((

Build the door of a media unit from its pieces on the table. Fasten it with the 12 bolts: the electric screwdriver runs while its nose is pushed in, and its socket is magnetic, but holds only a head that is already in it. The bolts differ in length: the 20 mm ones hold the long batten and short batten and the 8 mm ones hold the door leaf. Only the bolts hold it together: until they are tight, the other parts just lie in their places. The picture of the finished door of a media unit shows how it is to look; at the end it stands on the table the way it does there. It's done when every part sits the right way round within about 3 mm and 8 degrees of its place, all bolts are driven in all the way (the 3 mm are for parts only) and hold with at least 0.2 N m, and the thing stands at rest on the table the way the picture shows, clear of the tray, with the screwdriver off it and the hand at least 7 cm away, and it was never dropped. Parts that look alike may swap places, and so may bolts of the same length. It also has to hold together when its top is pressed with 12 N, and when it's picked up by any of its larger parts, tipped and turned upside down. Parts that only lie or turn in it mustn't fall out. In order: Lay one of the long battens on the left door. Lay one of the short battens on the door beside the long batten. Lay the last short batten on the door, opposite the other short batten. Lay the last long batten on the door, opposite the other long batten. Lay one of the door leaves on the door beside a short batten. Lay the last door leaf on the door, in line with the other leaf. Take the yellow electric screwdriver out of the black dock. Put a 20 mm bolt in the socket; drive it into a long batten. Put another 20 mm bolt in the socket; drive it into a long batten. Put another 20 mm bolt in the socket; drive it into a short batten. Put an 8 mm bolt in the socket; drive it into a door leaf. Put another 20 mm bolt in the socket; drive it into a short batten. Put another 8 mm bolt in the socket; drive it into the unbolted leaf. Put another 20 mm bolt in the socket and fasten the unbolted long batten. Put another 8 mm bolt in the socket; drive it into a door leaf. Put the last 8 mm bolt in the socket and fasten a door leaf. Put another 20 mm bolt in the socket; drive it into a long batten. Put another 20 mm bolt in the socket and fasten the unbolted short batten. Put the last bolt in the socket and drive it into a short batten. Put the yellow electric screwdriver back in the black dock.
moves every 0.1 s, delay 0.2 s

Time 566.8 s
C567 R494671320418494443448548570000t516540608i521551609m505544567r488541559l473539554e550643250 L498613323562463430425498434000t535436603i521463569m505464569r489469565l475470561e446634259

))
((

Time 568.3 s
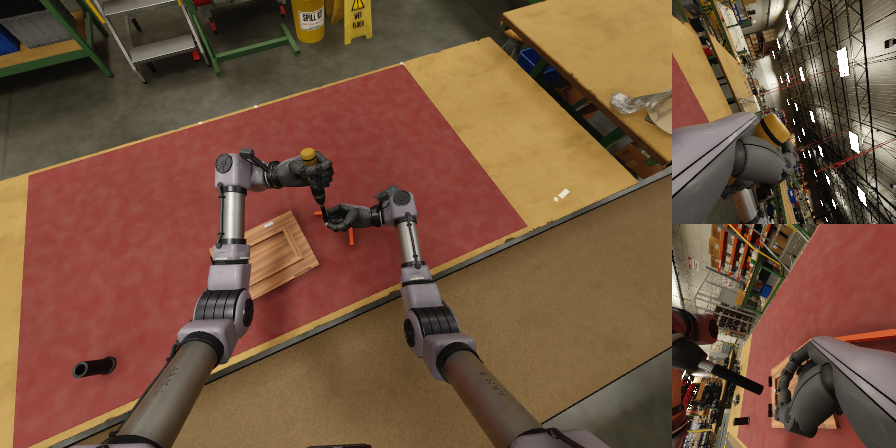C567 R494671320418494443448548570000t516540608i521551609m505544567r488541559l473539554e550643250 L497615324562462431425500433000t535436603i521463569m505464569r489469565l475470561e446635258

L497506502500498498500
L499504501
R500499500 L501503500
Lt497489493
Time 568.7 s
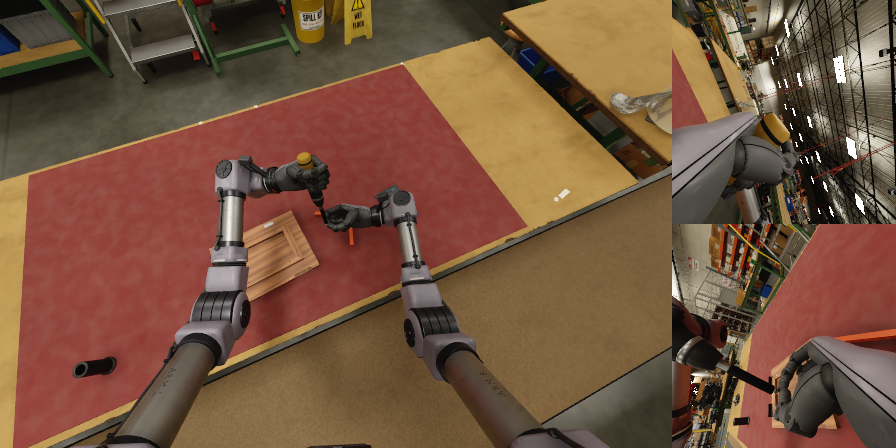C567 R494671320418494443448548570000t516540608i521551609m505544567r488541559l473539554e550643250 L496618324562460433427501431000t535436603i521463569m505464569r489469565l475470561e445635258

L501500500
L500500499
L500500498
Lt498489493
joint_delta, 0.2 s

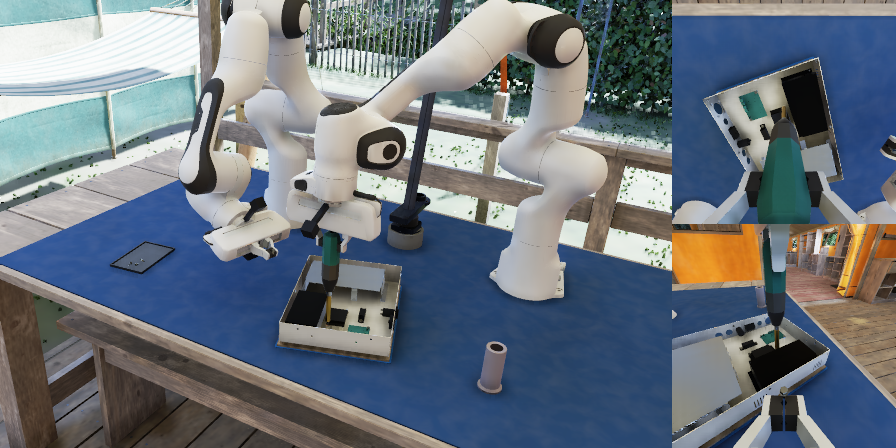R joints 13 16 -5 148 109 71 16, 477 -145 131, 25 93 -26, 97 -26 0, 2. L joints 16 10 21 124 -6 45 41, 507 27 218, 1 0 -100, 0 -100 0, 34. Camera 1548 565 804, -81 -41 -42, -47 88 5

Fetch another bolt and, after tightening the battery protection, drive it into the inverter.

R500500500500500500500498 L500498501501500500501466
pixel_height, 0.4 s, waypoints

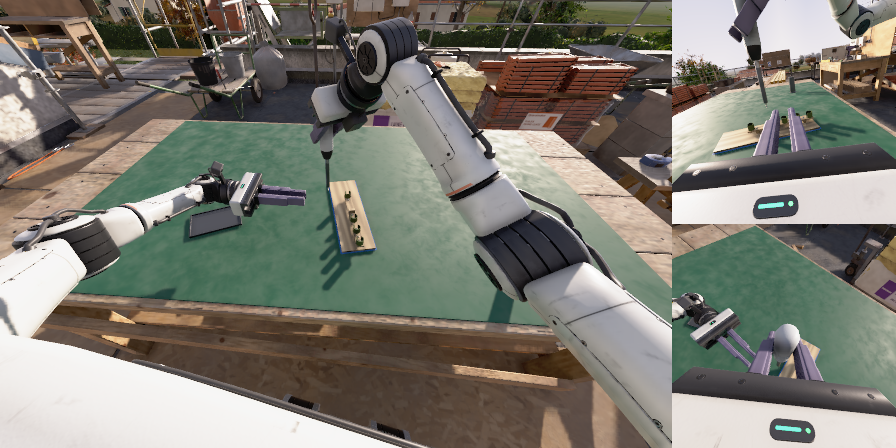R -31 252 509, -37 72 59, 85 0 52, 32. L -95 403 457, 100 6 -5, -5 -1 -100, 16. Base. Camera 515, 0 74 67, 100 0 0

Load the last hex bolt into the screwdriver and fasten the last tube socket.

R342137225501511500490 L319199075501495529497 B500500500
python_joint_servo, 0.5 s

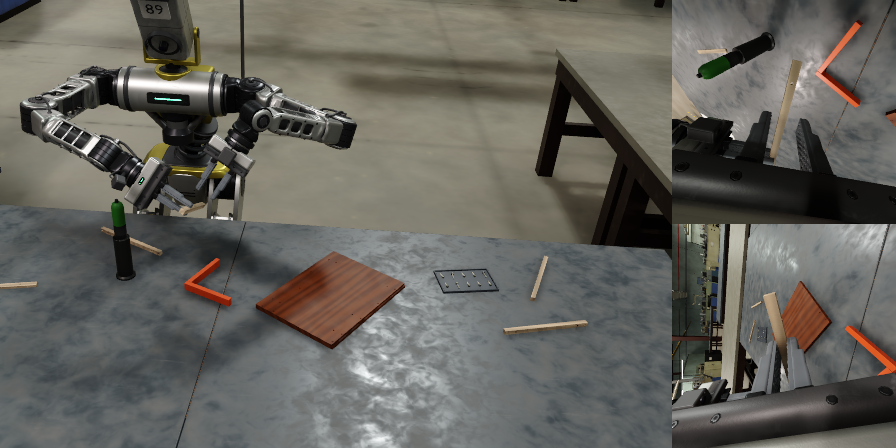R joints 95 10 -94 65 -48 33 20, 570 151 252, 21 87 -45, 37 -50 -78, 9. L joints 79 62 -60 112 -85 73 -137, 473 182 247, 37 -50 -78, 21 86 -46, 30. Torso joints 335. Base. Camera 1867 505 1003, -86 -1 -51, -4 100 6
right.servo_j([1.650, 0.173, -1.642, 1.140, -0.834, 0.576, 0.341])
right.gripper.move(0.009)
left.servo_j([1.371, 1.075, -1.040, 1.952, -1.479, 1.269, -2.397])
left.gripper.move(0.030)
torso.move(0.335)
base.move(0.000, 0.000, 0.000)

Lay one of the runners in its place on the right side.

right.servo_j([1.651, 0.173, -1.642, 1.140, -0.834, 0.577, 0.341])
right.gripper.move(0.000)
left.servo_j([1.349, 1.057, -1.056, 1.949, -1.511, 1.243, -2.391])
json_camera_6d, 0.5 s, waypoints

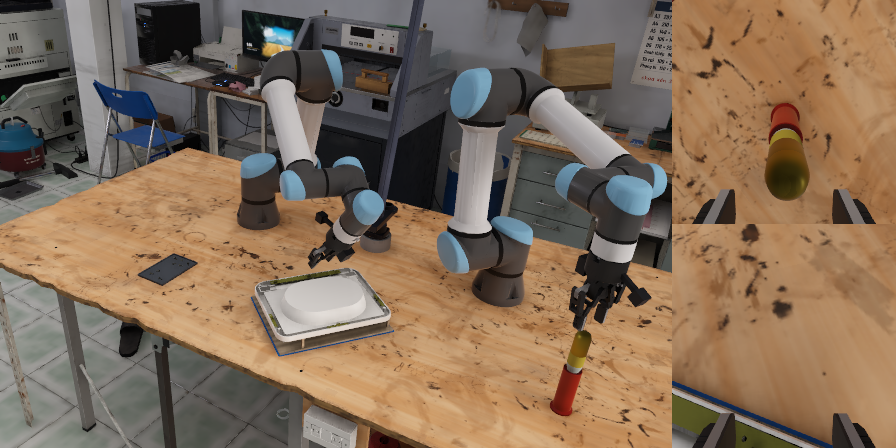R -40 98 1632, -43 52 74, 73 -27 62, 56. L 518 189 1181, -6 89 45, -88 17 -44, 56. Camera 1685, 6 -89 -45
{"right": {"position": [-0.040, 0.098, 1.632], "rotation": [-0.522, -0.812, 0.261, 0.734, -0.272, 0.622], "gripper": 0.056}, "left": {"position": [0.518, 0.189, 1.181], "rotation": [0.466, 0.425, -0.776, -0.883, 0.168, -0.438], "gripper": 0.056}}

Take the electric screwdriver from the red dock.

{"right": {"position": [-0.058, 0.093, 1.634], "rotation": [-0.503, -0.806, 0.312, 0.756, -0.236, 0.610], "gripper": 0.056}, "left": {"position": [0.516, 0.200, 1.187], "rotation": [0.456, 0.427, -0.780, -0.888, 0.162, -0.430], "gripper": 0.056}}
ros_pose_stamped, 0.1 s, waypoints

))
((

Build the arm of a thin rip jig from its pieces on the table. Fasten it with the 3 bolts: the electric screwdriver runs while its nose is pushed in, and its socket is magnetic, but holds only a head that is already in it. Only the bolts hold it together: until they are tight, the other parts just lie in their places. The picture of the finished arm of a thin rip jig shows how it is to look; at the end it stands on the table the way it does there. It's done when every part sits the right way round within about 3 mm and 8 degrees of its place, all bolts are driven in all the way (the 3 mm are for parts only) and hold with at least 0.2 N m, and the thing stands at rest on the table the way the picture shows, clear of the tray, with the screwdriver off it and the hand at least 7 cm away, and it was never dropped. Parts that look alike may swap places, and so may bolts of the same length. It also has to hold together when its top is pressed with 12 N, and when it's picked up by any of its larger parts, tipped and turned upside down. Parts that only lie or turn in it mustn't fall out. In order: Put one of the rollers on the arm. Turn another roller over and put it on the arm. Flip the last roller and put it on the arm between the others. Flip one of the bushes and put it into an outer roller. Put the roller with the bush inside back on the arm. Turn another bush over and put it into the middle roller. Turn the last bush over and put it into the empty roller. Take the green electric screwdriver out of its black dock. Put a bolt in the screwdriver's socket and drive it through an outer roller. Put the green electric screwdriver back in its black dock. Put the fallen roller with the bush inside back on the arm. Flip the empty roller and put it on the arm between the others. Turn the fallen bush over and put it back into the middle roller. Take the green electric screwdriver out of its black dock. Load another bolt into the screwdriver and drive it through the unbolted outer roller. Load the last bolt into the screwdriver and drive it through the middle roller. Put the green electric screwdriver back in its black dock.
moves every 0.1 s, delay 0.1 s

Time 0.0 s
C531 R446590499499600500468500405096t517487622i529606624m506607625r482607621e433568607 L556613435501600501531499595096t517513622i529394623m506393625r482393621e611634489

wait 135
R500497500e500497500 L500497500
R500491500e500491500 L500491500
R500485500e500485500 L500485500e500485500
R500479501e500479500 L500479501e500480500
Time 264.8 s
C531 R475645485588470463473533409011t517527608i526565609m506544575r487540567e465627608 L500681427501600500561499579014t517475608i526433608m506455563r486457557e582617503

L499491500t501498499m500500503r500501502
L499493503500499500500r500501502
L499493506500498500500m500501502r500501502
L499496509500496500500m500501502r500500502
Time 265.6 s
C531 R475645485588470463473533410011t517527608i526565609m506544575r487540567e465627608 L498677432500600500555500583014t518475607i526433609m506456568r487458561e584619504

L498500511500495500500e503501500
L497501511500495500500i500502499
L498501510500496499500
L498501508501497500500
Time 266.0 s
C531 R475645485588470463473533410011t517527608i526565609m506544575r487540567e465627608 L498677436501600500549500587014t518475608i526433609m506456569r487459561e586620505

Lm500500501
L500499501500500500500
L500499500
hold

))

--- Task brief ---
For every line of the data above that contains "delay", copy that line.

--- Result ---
moves every 0.1 s, delay 0.2 s
moves every 0.1 s, delay 0.1 s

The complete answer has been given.